Mustafa Sulleyman is a serial entrepreneur and AI pioneer. He is best known for co-founding Deep Mind (now part of Google) and Inflection AI.  “The Coming Wave“ has already received widespread praise and review by among others: Bill Gates;  Yuval Harari;  Eric Schmidt, a former CEO of Google;  Elon Musk;  Tim Cook, the CEO of Apple;  and Satya Nadella, CEO of Microsoft. 

Our SDG will also feature hands-on exploration of many of the new AI applications, including: chatbots, such as Chat GTP, Bing Chat, Google’s Bard, Anthropic‘s Claude 2, and Inflection’s PI;  image generators, such as DALLE from Open AI, and Midjourney;  digital assistants like Siri and Alexa;  facial recognition technology;  and translation apps. Members will choose not only a chapter from the core book to lead a discussion on, but also will choose an AI application to report on and where possible, will have the group try out before discussing at our session. 

The Shadow Docket: How the Supreme Court Uses It to Amass Power and Undermine the Republic , 2nd 7 Weeks, GAYLEY

Wednesday Jun 19 to Jul 31 ( 10:00 AM - 12:00 PM )

Coordinator: Angela Samstag
Co-coordinator: Ann Beisch

The Supreme Court has always had the authority to issue emergency rulings in exceptional circumstances. Since 2017 however, the Court has dramatically expanded its use of the behind-the-scenes “shadow docket,” regularly making decisions that affect millions of Americans without public hearings and without explanation, with cryptic late-night rulings that leave lawyers—and citizens—struggling to understand them.

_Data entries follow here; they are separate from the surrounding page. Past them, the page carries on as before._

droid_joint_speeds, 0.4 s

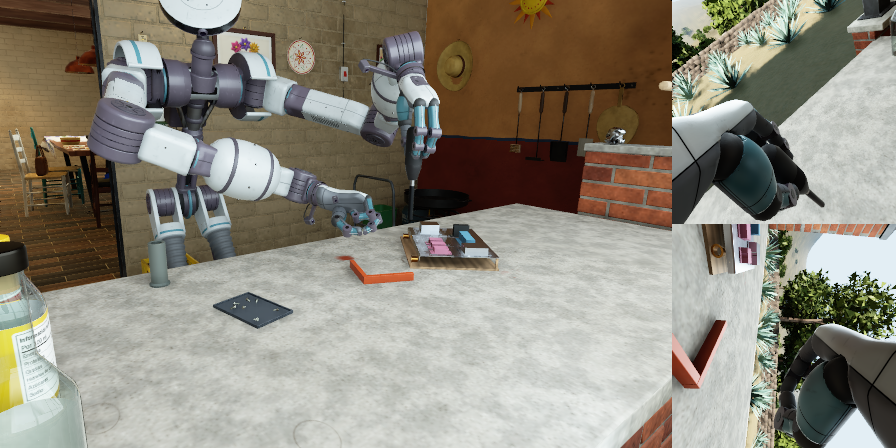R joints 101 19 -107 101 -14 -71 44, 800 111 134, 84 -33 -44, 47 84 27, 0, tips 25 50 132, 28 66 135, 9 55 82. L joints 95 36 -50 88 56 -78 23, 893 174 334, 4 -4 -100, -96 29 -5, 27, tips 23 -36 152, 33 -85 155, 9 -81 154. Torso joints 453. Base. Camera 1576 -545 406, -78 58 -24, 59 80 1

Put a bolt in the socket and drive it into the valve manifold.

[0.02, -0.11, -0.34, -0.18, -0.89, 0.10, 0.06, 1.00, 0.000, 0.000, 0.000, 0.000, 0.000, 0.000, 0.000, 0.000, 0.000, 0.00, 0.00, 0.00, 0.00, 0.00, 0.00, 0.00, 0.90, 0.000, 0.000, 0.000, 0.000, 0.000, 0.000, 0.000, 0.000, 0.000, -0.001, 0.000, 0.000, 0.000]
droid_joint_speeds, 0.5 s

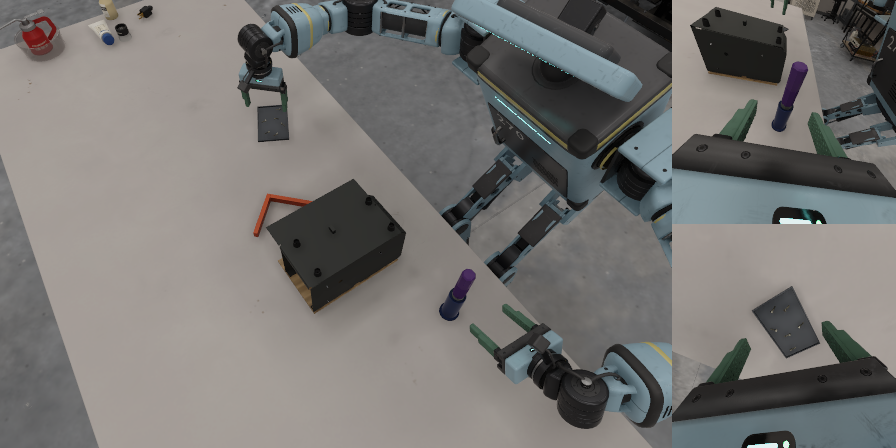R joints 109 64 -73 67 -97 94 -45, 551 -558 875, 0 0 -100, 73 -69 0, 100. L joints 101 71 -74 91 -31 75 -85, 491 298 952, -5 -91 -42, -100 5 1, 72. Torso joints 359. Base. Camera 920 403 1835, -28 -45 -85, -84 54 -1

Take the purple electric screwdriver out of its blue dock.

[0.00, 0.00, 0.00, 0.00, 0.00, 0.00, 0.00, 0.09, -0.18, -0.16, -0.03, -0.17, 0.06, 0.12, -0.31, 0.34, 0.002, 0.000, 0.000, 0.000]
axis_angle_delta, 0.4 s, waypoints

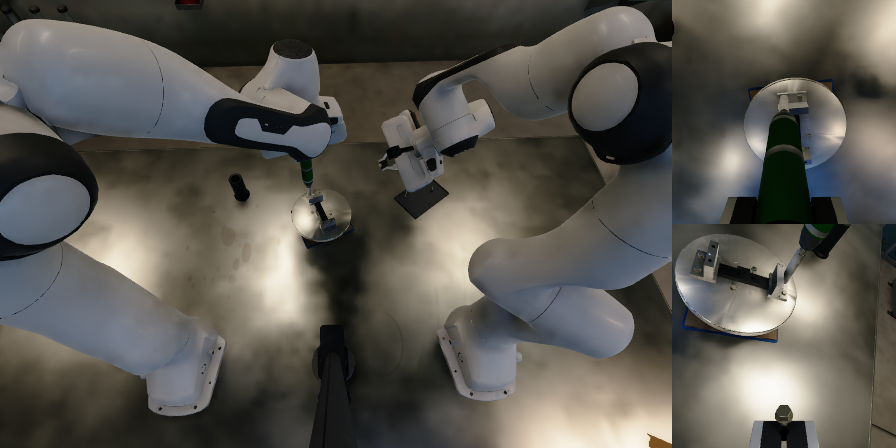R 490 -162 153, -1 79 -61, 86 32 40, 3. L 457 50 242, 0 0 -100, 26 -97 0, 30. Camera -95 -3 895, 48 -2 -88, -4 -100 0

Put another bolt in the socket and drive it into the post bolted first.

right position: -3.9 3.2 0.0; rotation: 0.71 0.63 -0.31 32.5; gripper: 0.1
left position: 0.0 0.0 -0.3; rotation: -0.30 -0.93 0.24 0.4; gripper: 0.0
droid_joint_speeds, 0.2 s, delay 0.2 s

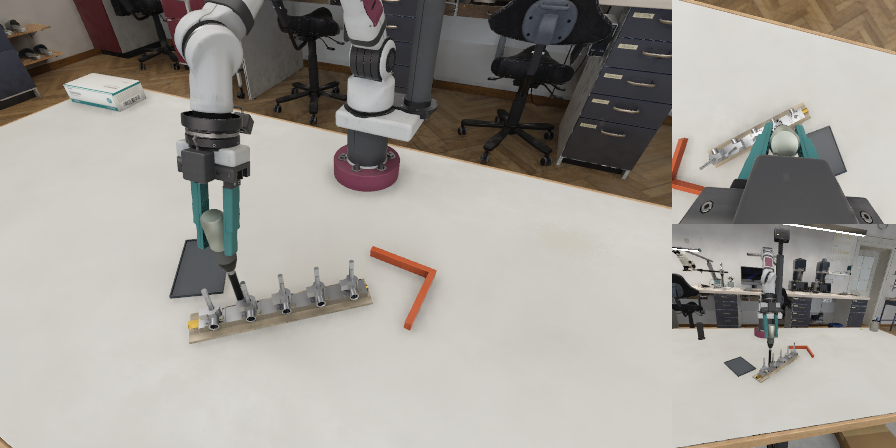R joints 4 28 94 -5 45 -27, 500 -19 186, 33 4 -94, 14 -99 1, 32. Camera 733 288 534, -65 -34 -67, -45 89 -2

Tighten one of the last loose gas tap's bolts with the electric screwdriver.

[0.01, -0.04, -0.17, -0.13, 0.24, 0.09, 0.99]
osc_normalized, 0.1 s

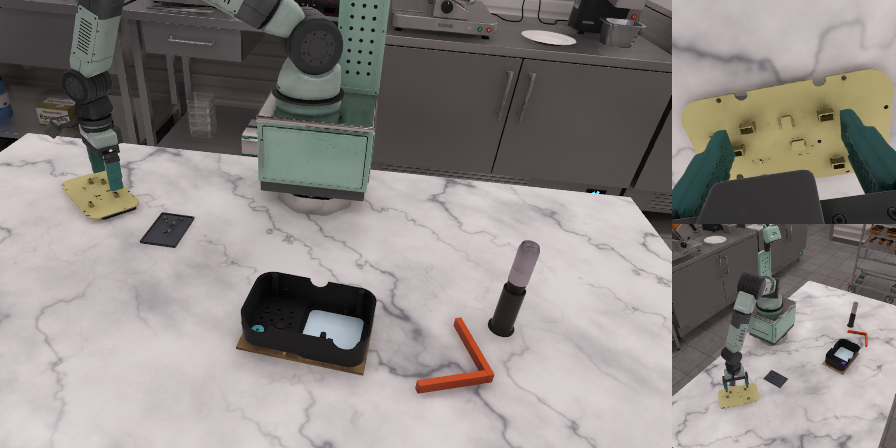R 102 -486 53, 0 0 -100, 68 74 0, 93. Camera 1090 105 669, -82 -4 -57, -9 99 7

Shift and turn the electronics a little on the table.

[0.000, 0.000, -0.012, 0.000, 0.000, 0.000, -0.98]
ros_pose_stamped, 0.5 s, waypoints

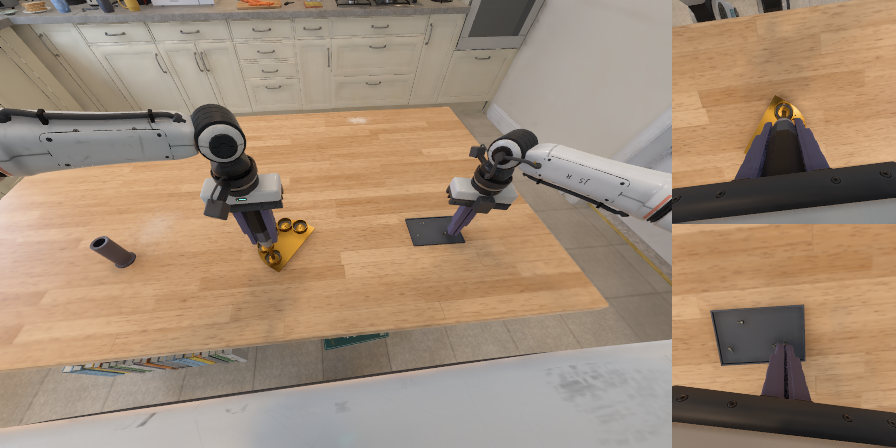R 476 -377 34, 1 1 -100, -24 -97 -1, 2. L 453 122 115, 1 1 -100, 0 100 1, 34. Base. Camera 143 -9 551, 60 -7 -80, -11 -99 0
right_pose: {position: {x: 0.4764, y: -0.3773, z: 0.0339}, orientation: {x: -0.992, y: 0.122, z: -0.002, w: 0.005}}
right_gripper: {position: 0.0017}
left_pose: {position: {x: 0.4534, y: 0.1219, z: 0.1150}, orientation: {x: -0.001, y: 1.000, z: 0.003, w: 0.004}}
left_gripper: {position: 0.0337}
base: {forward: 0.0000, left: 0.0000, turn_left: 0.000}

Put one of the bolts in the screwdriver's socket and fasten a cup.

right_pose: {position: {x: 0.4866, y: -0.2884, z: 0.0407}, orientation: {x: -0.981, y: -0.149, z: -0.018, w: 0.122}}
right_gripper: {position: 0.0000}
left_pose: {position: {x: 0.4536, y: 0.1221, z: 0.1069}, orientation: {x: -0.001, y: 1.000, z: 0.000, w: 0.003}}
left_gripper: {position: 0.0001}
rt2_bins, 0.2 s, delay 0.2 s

The Court’s conservative majority has used the shadow docket to approve restrictive voting laws and bans on abortion, and to curtail immigration and COVID vaccine mandates. Stephen Vladek, the author of our core book and a law professor at the University of Texas School of Law, makes the case that we, the public, should be concerned about what the increasing use of the shadow docket portends for the rule of law.

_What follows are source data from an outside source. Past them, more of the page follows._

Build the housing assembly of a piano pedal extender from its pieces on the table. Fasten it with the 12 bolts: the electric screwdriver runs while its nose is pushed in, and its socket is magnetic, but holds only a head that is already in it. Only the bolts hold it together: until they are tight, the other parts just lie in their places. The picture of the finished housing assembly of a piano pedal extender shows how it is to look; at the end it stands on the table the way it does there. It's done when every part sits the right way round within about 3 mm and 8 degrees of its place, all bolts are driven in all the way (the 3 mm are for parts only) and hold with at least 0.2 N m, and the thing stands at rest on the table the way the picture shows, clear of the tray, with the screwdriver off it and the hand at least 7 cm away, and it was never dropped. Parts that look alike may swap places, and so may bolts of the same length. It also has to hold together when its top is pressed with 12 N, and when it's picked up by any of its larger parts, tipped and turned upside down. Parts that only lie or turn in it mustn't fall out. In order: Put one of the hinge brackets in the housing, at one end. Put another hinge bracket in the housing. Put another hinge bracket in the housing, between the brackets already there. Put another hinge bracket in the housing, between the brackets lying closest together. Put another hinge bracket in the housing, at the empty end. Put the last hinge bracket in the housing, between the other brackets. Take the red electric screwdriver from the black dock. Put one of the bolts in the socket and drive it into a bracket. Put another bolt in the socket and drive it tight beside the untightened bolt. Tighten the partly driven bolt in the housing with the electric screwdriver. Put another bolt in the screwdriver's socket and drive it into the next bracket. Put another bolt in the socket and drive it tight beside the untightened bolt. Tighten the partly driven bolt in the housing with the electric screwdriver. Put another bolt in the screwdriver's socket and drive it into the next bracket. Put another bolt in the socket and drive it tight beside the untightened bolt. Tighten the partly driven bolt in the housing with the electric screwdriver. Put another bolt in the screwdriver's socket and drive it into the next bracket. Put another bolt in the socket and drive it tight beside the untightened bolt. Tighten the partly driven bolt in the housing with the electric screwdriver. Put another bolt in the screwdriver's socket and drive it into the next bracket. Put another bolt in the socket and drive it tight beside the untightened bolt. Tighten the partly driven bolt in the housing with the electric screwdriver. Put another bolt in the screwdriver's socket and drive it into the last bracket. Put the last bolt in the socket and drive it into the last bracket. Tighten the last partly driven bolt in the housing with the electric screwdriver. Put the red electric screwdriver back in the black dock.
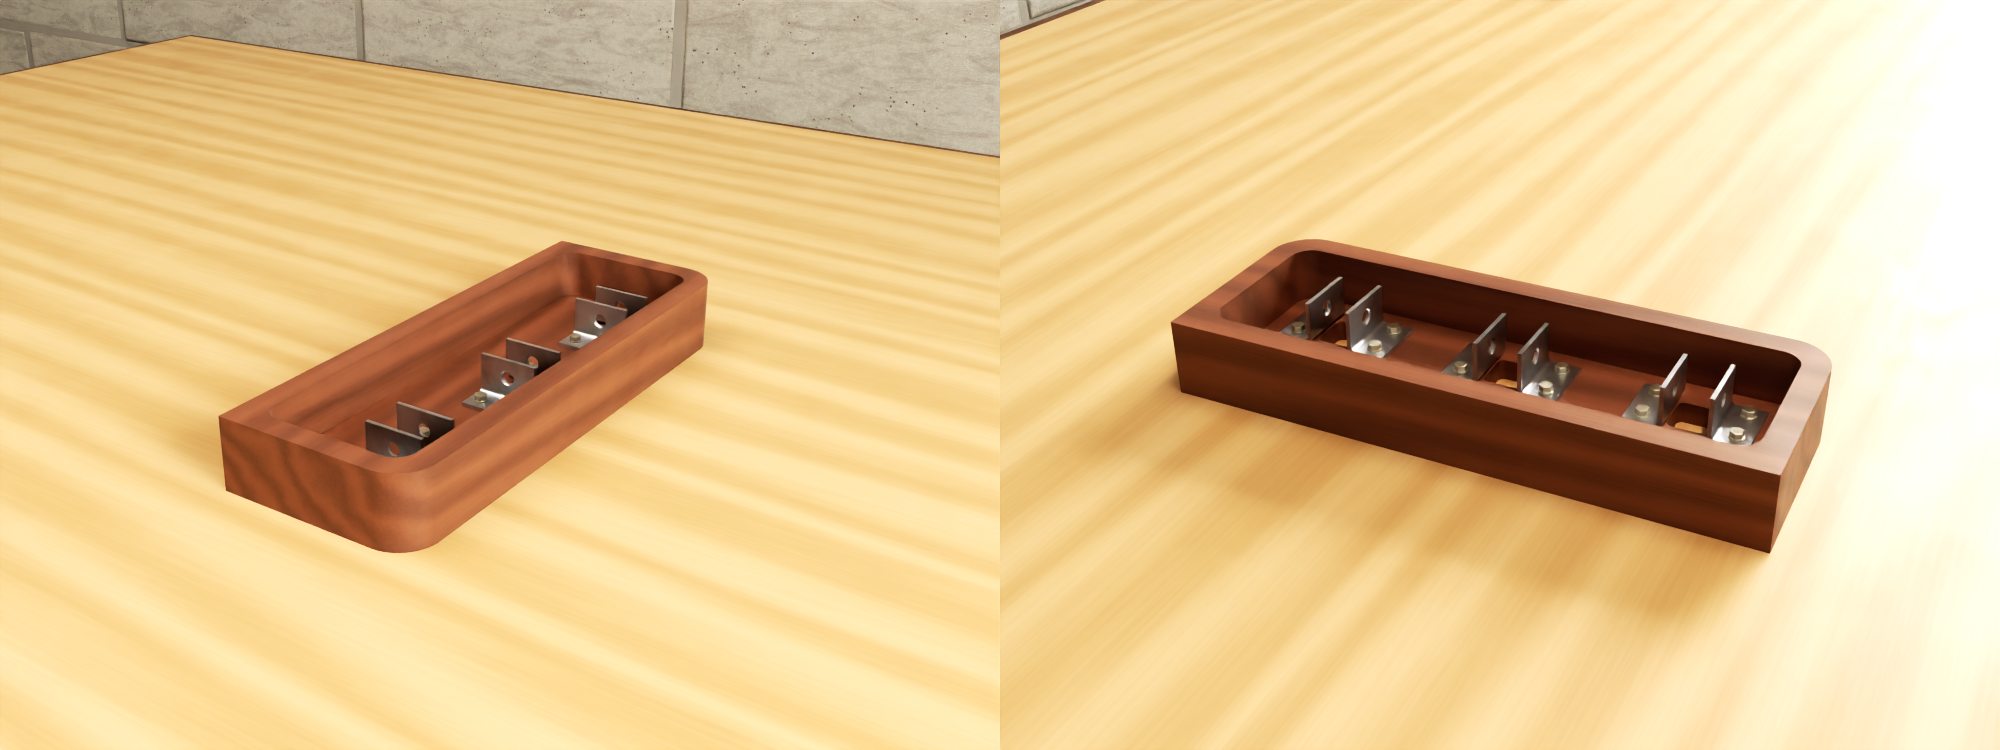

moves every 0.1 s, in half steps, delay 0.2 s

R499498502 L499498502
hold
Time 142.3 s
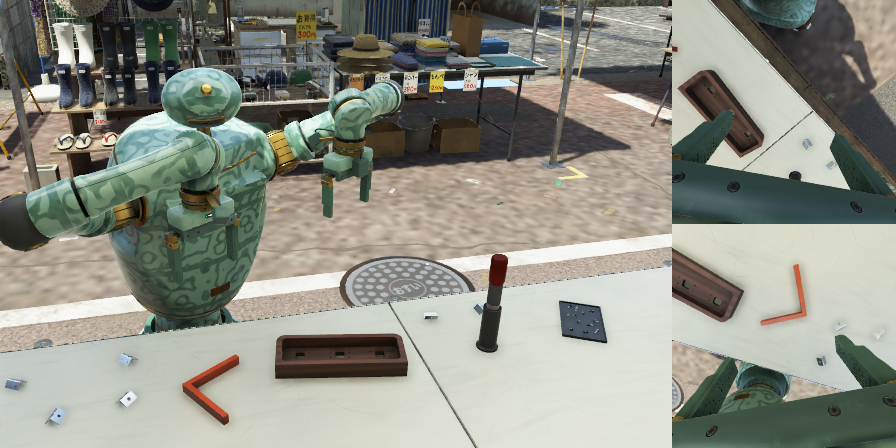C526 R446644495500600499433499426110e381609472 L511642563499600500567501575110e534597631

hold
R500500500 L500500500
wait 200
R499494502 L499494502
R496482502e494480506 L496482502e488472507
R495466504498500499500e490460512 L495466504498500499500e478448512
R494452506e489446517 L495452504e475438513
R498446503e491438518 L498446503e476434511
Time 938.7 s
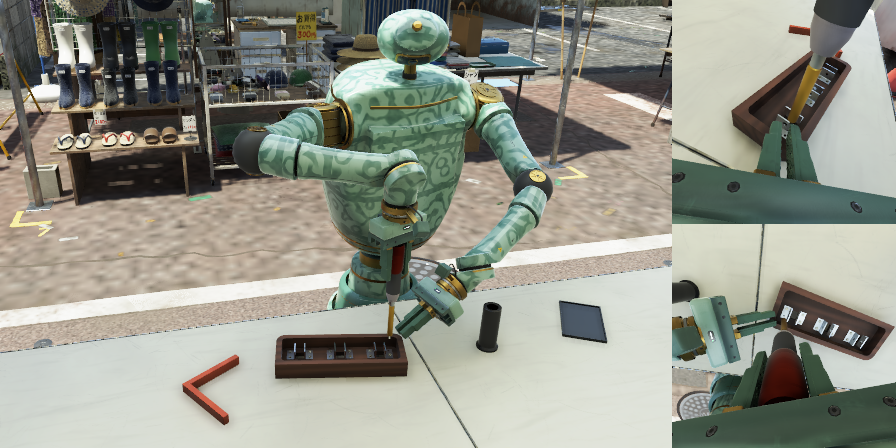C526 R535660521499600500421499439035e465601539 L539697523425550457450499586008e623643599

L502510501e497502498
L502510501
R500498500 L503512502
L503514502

You’ve Got to Read This: Contemporary Writers Introduce Stories That Held Them in Awe, 12 Weeks

Tuesday Apr 30 to Jul 16 ( 10:00 AM - 12:00 PM )

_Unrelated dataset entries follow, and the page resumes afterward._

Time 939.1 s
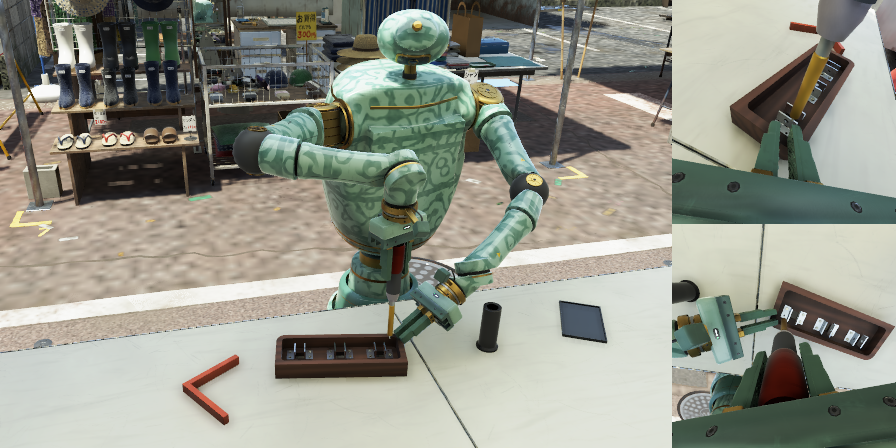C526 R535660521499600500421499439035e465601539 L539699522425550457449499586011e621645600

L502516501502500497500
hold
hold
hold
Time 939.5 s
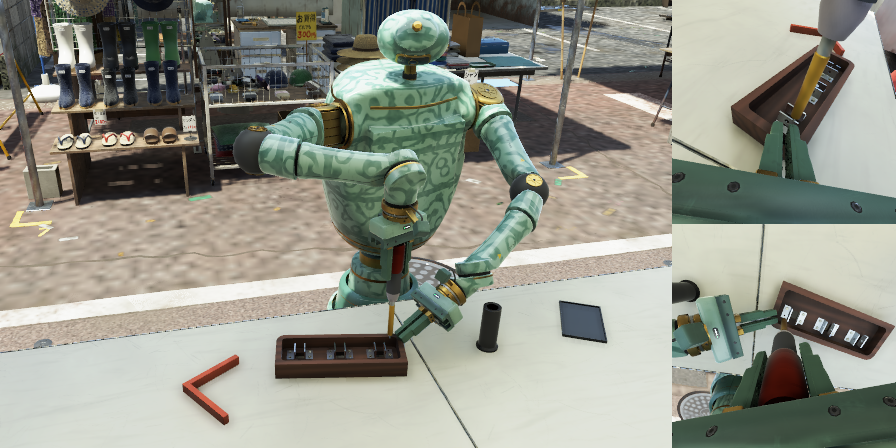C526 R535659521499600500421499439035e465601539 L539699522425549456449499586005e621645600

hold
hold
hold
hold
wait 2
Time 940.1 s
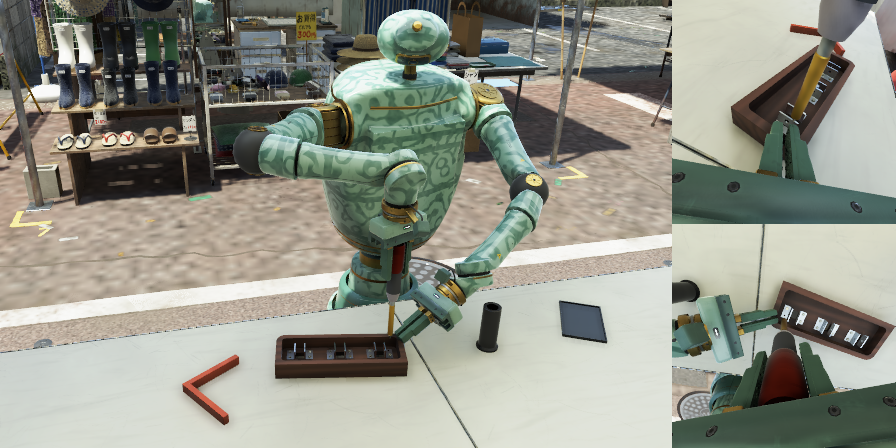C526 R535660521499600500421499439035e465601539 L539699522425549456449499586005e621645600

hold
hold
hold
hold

Coordinator: Jack Kaczorowski
Co-coordinator: Rick Mitz


Writers Jim Shepard and Ron Hansen had a unique idea for a short story anthology--rather than selecting the stories themselves, they asked contemporary writers to pick one story that "you've got to read." The stories themselves are wonderful, but the passages that introduce each are what sets this anthology apart. Each writer explains why he or she chose a particular story, providing insights you won’t find anywhere else. Fully a third of the authors picked "the story that made me want to become a writer," and their introductory essays are as fascinating as the stories themselves. Many of the stories are classics, while others are lesser known. In this 12-week SDG, we will be encountering a diverse range of voices, time periods, experiences and styles, but all with a common devotion to story.